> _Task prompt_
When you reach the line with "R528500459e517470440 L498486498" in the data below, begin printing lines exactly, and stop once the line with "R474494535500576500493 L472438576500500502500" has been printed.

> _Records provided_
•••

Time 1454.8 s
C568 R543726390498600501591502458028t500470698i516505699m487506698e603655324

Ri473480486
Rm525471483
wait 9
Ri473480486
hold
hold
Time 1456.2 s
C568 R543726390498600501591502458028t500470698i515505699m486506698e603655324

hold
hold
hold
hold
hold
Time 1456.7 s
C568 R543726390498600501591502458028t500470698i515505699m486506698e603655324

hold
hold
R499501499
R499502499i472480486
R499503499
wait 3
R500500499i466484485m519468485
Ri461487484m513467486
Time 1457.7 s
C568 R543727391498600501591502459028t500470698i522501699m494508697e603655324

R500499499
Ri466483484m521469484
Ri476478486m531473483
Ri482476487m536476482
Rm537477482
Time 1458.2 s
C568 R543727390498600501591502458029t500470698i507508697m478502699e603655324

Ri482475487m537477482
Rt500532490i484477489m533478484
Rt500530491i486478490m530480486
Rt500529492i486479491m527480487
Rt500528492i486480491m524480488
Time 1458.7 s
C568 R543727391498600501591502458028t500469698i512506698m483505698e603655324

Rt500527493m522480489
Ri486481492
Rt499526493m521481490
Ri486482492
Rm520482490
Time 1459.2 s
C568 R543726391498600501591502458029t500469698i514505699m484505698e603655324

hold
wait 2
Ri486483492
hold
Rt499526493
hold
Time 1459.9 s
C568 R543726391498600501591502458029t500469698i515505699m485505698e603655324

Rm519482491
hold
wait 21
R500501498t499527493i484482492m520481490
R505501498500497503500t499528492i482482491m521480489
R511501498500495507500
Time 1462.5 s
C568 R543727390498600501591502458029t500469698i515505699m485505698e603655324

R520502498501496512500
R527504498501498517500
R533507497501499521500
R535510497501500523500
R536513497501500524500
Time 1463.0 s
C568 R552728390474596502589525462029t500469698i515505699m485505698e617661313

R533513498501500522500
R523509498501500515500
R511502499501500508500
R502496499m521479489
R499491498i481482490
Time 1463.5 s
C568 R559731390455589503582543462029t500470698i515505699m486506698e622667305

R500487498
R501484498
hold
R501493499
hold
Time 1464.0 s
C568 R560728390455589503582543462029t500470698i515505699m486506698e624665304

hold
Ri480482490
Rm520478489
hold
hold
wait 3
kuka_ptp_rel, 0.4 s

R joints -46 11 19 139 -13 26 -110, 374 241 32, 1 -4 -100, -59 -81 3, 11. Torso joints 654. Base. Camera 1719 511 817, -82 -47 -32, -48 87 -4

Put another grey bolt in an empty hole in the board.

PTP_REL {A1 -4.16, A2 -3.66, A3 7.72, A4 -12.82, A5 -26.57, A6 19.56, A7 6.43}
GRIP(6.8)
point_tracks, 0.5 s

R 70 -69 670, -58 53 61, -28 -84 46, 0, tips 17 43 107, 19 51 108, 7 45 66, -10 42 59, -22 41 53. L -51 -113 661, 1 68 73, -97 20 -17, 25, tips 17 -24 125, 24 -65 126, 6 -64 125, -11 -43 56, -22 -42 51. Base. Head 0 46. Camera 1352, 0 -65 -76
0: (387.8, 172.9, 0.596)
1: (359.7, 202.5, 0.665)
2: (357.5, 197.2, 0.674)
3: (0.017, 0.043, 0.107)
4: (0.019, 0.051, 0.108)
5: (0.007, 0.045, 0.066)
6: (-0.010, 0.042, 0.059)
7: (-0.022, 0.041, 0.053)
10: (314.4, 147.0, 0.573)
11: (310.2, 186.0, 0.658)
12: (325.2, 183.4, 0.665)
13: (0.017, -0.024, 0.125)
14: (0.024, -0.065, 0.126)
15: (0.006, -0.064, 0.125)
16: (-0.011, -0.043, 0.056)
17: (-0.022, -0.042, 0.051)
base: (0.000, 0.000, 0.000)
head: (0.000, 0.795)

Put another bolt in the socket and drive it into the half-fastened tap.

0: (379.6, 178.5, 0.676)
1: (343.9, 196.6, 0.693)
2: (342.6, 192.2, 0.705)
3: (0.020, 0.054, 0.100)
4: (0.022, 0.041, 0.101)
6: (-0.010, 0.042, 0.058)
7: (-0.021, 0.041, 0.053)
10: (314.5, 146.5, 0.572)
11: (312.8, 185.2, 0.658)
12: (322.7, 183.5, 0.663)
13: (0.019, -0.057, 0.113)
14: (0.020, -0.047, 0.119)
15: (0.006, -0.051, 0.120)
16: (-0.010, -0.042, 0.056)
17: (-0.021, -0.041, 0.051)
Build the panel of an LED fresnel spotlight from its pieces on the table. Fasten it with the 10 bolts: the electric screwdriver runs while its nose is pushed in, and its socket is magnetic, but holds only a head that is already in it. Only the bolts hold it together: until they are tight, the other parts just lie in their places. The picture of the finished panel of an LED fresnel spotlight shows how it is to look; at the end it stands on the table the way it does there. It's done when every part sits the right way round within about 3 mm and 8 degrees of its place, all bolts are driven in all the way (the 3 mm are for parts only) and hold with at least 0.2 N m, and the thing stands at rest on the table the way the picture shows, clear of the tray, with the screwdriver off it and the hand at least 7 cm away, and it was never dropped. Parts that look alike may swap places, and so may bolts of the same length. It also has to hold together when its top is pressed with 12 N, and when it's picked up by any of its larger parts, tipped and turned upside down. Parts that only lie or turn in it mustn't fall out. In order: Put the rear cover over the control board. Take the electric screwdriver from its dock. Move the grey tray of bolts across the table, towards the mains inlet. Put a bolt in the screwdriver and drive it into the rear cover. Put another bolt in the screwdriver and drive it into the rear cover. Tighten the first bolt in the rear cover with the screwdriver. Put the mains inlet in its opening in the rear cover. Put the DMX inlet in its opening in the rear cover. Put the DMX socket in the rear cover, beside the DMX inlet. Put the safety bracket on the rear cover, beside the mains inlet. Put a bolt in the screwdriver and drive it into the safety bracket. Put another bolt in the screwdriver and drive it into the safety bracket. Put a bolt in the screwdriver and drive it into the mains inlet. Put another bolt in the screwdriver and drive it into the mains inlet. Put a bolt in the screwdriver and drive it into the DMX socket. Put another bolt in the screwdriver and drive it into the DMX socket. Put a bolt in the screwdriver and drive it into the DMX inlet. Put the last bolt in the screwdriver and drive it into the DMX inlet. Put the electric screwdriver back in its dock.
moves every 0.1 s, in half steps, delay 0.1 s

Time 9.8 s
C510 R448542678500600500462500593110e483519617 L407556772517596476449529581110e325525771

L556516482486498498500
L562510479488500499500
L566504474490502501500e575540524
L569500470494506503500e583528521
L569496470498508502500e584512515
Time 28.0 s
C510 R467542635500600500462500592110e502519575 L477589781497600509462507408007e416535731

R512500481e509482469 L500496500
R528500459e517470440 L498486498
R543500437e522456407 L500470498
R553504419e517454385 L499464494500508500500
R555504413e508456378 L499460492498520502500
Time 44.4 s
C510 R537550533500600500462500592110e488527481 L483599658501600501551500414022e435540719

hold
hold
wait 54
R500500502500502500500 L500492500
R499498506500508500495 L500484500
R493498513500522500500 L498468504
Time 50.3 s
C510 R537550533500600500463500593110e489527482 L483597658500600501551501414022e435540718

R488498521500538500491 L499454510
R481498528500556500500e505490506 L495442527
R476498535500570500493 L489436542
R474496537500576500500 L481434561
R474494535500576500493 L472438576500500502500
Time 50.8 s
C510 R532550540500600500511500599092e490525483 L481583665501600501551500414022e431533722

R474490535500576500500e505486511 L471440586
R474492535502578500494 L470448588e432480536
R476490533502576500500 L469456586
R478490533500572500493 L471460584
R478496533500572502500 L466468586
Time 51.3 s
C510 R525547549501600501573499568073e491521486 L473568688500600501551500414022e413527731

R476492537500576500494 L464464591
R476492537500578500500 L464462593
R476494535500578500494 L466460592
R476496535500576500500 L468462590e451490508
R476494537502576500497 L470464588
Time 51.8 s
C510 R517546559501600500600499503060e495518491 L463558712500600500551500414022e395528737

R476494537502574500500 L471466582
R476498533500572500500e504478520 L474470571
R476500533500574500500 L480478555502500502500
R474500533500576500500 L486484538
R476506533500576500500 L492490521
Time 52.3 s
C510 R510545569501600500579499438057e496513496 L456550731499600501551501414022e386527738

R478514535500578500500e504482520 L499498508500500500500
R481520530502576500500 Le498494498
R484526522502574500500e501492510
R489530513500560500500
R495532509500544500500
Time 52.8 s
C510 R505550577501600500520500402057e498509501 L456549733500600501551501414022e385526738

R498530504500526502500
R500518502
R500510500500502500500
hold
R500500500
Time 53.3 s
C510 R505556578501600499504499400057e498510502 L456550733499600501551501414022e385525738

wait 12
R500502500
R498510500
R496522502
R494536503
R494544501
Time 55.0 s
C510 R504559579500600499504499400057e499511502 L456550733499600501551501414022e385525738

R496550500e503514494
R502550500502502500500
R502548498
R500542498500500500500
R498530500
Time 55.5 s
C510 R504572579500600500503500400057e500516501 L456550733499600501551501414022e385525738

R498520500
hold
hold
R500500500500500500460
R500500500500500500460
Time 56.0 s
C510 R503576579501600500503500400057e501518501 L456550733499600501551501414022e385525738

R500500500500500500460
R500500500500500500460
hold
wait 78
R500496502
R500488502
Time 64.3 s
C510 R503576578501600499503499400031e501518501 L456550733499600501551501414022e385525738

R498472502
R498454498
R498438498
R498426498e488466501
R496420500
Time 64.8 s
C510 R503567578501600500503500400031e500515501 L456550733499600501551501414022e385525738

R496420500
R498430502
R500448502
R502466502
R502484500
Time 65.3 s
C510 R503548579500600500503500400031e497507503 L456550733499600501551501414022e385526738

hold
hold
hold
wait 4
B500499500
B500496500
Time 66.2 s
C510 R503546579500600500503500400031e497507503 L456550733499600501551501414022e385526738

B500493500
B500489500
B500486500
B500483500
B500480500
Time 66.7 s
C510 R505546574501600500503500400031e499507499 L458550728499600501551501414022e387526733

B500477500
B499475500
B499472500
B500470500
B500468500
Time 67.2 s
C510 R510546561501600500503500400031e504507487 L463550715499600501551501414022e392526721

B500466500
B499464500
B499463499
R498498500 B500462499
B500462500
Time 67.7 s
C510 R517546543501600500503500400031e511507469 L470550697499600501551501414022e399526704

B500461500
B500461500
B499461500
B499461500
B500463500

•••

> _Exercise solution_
R528500459e517470440 L498486498
R543500437e522456407 L500470498
R553504419e517454385 L499464494500508500500
R555504413e508456378 L499460492498520502500
Time 44.4 s
C510 R537550533500600500462500592110e488527481 L483599658501600501551500414022e435540719

hold
hold
wait 54
R500500502500502500500 L500492500
R499498506500508500495 L500484500
R493498513500522500500 L498468504
Time 50.3 s
C510 R537550533500600500463500593110e489527482 L483597658500600501551501414022e435540718

R488498521500538500491 L499454510
R481498528500556500500e505490506 L495442527
R476498535500570500493 L489436542
R474496537500576500500 L481434561
R474494535500576500493 L472438576500500502500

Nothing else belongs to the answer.